Netflix (NFLX) is nothing if not a data-driven company -- the type that doesn't carry out a big price hike without carefully analyzing what its likely impact would be.
That's worth remembering as Netflix hikes streaming prices across the board for its U.S. subscribers. The company likely has a very good idea of how much this move will boost its revenue and lower its cash burn over the course of 2019, and just how many (or how few) consumers will cancel their subscriptions or avoid signing up because of it.
Going forward, Netflix will be charging $9 per month for its Basic plan, which provides access to one non-HD stream at a time, up from $8 previously. The popular Standard plan, which provides access to two simultaneous HD streams, is seeing its price rise by $2 to $13 per month. And the price of Netflix's Premium plan, which provides access to 4 simultaneous HD and (when available) 4K streams, is rising by $2 to $16 per month.
The price hike goes into effect immediately for new subs, and will hit existing subs over the next three months. It arrives fifteen months after Netflix hiked the price of its Standard plan by $1 per month, and the price of its Premium plan by $2 per month.
As was the case for prior Netflix price hikes, Wall Street is applauding the streaming giant's latest move: As of the time of this article, Netflix shares are up 6.5% to $354.67 in Tuesday trading. That leaves them up 53% from a Dec. 26 low of $231.23, ahead of a Q4 report that arrives on Thursday after the market close.
How much extra revenue will the price hike deliver? In October, Netflix forecast it would have 60.26 million U.S. streaming subscriptions at the end of Q4, of which 58.46 million would be paid subscriptions. With domestic Netflix usage believed to skew more towards Standard and Premium plans relative to Basic plans than is the case in more cost-sensitive markets -- its U.S. average monthly revenue per paid sub appears to have been around $11.50 prior to the hike -- the company might be staring at an extra $1.70 or $1.80 per month, on average, from paying subs.
If Netflix hit its Q4 subscriber guidance and its U.S. average revenue per paid sub rises by $1.75 per month due to the price hike, one would be looking at an extra $1.23 billion in annual revenue from the hike from its existing base, once it fully goes into effect. And should Netflix make good on an analyst consensus for about five million domestic subscriber adds in 2019 -- admittedly, this estimate could be lowered a bit thanks to the price hike -- the price increase would yield $100 million or so in additional annual revenue from those subs.
Given how it has rolled out price hikes in the past, it wouldn't be surprising to see Netflix, which has guided for 86.24 million international subs (79.56 million paid) at the end of Q4, also soon roll out price hikes in more affluent foreign markets.

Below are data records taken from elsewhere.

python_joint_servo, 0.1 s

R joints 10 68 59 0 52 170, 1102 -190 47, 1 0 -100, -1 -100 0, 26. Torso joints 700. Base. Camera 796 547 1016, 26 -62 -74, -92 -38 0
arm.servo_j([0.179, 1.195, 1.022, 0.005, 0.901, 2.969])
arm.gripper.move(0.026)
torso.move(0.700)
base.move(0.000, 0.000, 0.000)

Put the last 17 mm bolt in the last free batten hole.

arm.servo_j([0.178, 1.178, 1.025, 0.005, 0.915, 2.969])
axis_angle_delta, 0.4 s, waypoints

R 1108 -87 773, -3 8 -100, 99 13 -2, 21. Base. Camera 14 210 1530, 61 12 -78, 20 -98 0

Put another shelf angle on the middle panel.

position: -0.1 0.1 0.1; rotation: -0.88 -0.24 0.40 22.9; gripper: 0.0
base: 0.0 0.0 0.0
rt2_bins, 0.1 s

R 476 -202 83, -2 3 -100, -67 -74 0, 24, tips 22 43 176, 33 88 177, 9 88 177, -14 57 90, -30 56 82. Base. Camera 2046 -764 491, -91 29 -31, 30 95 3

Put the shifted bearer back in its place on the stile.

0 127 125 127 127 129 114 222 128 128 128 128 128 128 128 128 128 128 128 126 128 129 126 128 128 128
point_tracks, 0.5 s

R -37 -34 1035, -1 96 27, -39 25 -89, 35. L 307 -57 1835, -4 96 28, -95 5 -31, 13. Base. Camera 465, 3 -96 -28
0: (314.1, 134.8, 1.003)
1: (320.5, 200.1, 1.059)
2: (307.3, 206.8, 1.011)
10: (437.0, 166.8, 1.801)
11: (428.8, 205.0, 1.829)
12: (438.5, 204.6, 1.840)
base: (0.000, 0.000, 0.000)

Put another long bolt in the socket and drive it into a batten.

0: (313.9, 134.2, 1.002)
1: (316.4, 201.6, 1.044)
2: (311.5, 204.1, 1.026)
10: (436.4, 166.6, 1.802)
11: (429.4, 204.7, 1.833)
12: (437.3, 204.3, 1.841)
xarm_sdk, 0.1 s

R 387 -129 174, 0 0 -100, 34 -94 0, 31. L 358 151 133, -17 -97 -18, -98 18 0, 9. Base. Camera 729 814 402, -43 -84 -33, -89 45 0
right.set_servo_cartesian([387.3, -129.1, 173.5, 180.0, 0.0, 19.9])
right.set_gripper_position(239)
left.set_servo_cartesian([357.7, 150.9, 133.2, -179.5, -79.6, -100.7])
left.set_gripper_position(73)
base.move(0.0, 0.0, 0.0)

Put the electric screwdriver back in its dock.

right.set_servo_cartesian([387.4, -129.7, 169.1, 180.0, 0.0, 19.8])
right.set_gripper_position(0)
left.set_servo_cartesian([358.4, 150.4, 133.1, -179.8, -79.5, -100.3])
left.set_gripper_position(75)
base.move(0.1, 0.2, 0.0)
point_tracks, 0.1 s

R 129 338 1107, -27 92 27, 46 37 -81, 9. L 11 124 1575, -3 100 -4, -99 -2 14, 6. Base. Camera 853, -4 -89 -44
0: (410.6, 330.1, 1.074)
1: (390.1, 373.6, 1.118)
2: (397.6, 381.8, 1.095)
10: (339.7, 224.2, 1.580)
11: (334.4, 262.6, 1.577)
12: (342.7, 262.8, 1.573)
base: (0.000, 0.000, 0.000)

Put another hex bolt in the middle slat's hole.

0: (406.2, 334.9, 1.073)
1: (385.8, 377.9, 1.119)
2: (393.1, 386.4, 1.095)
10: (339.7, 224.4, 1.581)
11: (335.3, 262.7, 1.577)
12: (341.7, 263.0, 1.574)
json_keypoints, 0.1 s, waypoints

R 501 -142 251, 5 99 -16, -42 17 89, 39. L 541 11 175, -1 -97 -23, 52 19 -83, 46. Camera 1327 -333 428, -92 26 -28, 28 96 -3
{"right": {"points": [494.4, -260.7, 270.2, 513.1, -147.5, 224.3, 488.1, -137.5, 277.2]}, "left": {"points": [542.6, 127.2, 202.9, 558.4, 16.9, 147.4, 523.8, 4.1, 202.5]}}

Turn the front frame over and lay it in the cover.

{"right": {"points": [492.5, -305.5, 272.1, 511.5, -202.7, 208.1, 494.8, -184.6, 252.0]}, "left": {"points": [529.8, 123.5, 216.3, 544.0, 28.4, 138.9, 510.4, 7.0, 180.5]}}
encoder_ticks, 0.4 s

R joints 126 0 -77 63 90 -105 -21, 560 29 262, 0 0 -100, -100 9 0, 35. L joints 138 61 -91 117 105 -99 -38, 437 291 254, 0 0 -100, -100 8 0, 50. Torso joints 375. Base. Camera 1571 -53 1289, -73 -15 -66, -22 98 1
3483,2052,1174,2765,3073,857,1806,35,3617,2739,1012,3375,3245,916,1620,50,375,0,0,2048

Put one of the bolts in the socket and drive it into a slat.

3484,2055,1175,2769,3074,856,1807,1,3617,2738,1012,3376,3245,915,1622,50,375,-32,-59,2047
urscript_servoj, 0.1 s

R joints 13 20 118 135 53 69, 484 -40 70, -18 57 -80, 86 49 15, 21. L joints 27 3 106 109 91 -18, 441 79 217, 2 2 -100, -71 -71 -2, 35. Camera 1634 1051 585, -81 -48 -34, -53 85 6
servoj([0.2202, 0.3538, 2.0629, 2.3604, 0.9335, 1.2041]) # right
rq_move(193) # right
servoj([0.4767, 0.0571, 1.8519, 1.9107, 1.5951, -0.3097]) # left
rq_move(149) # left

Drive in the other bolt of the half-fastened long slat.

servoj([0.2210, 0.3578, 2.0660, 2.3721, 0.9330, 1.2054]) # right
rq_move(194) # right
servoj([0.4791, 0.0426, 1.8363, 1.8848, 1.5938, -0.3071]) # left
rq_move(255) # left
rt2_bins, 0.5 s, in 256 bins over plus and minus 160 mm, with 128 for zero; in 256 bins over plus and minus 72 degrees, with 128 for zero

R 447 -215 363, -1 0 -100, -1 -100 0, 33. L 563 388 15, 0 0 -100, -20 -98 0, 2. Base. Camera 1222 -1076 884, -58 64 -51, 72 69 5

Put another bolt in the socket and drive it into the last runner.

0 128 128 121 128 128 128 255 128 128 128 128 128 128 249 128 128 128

At the same time, it might avoid hiking prices in cost-sensitive emerging markets, where the company seems interested in experimenting with cheaper, mobile-only plans.
Netflix doesn't break out its foreign subscribers by country, so it's tough to gauge how much of a top-line boost price hikes in wealthier foreign markets would provide. Moreover, the company might choose (depending on what its data tells it) to hike prices differently outside of the U.S. Last summer, Netflix was conducting a European test for a pricing revamp that would lower the number of streams supported by its Standard and Premium plans (and thus cut down on password-sharing), while introducing a costlier Ultra plan that supports four streams.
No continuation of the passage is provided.